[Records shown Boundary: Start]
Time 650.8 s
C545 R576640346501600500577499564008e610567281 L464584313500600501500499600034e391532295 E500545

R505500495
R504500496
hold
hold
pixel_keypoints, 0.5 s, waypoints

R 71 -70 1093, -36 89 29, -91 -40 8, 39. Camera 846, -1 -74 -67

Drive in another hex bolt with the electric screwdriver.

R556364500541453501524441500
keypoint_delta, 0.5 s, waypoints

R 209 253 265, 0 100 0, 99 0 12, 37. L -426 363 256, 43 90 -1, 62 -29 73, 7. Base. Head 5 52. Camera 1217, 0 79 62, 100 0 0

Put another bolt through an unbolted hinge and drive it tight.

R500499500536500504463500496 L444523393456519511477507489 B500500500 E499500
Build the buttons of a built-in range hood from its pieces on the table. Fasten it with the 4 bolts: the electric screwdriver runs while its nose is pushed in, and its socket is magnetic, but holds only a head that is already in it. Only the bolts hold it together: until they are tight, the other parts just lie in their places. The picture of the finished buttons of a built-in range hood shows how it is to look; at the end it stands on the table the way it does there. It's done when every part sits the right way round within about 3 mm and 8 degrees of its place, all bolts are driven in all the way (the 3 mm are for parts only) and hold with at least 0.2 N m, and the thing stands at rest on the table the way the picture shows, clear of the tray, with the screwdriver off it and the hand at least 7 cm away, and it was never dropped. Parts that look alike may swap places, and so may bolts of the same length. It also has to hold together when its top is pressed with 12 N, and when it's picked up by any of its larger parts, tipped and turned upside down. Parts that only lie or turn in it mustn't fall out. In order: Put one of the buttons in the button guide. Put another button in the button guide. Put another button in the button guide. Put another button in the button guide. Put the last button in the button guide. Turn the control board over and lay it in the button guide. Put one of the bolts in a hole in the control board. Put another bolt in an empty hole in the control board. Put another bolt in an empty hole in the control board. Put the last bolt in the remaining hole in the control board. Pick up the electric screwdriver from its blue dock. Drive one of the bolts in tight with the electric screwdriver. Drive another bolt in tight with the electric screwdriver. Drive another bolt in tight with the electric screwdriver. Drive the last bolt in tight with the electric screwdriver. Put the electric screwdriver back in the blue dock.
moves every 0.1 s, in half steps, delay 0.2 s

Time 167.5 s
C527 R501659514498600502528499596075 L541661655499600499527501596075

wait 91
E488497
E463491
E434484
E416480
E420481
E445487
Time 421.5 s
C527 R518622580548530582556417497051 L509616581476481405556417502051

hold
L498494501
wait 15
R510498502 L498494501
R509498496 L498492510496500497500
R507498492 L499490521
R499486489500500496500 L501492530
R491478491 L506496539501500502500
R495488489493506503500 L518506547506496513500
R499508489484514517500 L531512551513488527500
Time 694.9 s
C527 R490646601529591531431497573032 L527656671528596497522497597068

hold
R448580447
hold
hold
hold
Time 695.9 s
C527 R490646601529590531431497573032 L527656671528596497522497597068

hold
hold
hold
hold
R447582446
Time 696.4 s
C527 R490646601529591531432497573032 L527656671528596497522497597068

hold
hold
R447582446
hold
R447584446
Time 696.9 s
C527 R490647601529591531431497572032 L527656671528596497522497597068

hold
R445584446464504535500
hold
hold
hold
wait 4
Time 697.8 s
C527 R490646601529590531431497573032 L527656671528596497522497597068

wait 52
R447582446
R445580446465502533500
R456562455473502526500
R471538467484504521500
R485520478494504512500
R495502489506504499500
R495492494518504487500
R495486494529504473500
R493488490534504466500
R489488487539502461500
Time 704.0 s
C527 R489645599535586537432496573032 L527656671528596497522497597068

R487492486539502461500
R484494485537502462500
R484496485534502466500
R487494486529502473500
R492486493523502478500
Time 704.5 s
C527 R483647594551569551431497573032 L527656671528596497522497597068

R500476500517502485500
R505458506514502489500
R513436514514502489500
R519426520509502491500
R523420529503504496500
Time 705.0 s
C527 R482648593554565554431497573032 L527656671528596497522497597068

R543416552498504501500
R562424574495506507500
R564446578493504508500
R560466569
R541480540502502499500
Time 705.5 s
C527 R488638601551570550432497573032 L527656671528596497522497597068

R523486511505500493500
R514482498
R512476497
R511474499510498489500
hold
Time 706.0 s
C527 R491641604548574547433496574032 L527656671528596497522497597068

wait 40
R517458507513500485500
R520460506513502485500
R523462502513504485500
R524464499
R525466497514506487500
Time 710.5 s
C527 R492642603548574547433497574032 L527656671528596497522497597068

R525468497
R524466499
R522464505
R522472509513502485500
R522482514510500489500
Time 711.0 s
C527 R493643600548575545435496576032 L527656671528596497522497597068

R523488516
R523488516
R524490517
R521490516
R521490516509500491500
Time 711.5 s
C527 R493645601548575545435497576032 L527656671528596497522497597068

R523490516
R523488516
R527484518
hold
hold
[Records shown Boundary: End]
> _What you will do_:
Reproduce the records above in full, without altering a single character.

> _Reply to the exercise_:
Time 650.8 s
C545 R576640346501600500577499564008e610567281 L464584313500600501500499600034e391532295 E500545

R505500495
R504500496
hold
hold
pixel_keypoints, 0.5 s, waypoints

R 71 -70 1093, -36 89 29, -91 -40 8, 39. Camera 846, -1 -74 -67

Drive in another hex bolt with the electric screwdriver.

R556364500541453501524441500
keypoint_delta, 0.5 s, waypoints

R 209 253 265, 0 100 0, 99 0 12, 37. L -426 363 256, 43 90 -1, 62 -29 73, 7. Base. Head 5 52. Camera 1217, 0 79 62, 100 0 0

Put another bolt through an unbolted hinge and drive it tight.

R500499500536500504463500496 L444523393456519511477507489 B500500500 E499500
Build the buttons of a built-in range hood from its pieces on the table. Fasten it with the 4 bolts: the electric screwdriver runs while its nose is pushed in, and its socket is magnetic, but holds only a head that is already in it. Only the bolts hold it together: until they are tight, the other parts just lie in their places. The picture of the finished buttons of a built-in range hood shows how it is to look; at the end it stands on the table the way it does there. It's done when every part sits the right way round within about 3 mm and 8 degrees of its place, all bolts are driven in all the way (the 3 mm are for parts only) and hold with at least 0.2 N m, and the thing stands at rest on the table the way the picture shows, clear of the tray, with the screwdriver off it and the hand at least 7 cm away, and it was never dropped. Parts that look alike may swap places, and so may bolts of the same length. It also has to hold together when its top is pressed with 12 N, and when it's picked up by any of its larger parts, tipped and turned upside down. Parts that only lie or turn in it mustn't fall out. In order: Put one of the buttons in the button guide. Put another button in the button guide. Put another button in the button guide. Put another button in the button guide. Put the last button in the button guide. Turn the control board over and lay it in the button guide. Put one of the bolts in a hole in the control board. Put another bolt in an empty hole in the control board. Put another bolt in an empty hole in the control board. Put the last bolt in the remaining hole in the control board. Pick up the electric screwdriver from its blue dock. Drive one of the bolts in tight with the electric screwdriver. Drive another bolt in tight with the electric screwdriver. Drive another bolt in tight with the electric screwdriver. Drive the last bolt in tight with the electric screwdriver. Put the electric screwdriver back in the blue dock.
moves every 0.1 s, in half steps, delay 0.2 s

Time 167.5 s
C527 R501659514498600502528499596075 L541661655499600499527501596075

wait 91
E488497
E463491
E434484
E416480
E420481
E445487
Time 421.5 s
C527 R518622580548530582556417497051 L509616581476481405556417502051

hold
L498494501
wait 15
R510498502 L498494501
R509498496 L498492510496500497500
R507498492 L499490521
R499486489500500496500 L501492530
R491478491 L506496539501500502500
R495488489493506503500 L518506547506496513500
R499508489484514517500 L531512551513488527500
Time 694.9 s
C527 R490646601529591531431497573032 L527656671528596497522497597068

hold
R448580447
hold
hold
hold
Time 695.9 s
C527 R490646601529590531431497573032 L527656671528596497522497597068

hold
hold
hold
hold
R447582446
Time 696.4 s
C527 R490646601529591531432497573032 L527656671528596497522497597068

hold
hold
R447582446
hold
R447584446
Time 696.9 s
C527 R490647601529591531431497572032 L527656671528596497522497597068

hold
R445584446464504535500
hold
hold
hold
wait 4
Time 697.8 s
C527 R490646601529590531431497573032 L527656671528596497522497597068

wait 52
R447582446
R445580446465502533500
R456562455473502526500
R471538467484504521500
R485520478494504512500
R495502489506504499500
R495492494518504487500
R495486494529504473500
R493488490534504466500
R489488487539502461500
Time 704.0 s
C527 R489645599535586537432496573032 L527656671528596497522497597068

R487492486539502461500
R484494485537502462500
R484496485534502466500
R487494486529502473500
R492486493523502478500
Time 704.5 s
C527 R483647594551569551431497573032 L527656671528596497522497597068

R500476500517502485500
R505458506514502489500
R513436514514502489500
R519426520509502491500
R523420529503504496500
Time 705.0 s
C527 R482648593554565554431497573032 L527656671528596497522497597068

R543416552498504501500
R562424574495506507500
R564446578493504508500
R560466569
R541480540502502499500
Time 705.5 s
C527 R488638601551570550432497573032 L527656671528596497522497597068

R523486511505500493500
R514482498
R512476497
R511474499510498489500
hold
Time 706.0 s
C527 R491641604548574547433496574032 L527656671528596497522497597068

wait 40
R517458507513500485500
R520460506513502485500
R523462502513504485500
R524464499
R525466497514506487500
Time 710.5 s
C527 R492642603548574547433497574032 L527656671528596497522497597068

R525468497
R524466499
R522464505
R522472509513502485500
R522482514510500489500
Time 711.0 s
C527 R493643600548575545435496576032 L527656671528596497522497597068

R523488516
R523488516
R524490517
R521490516
R521490516509500491500
Time 711.5 s
C527 R493645601548575545435497576032 L527656671528596497522497597068

R523490516
R523488516
R527484518
hold
hold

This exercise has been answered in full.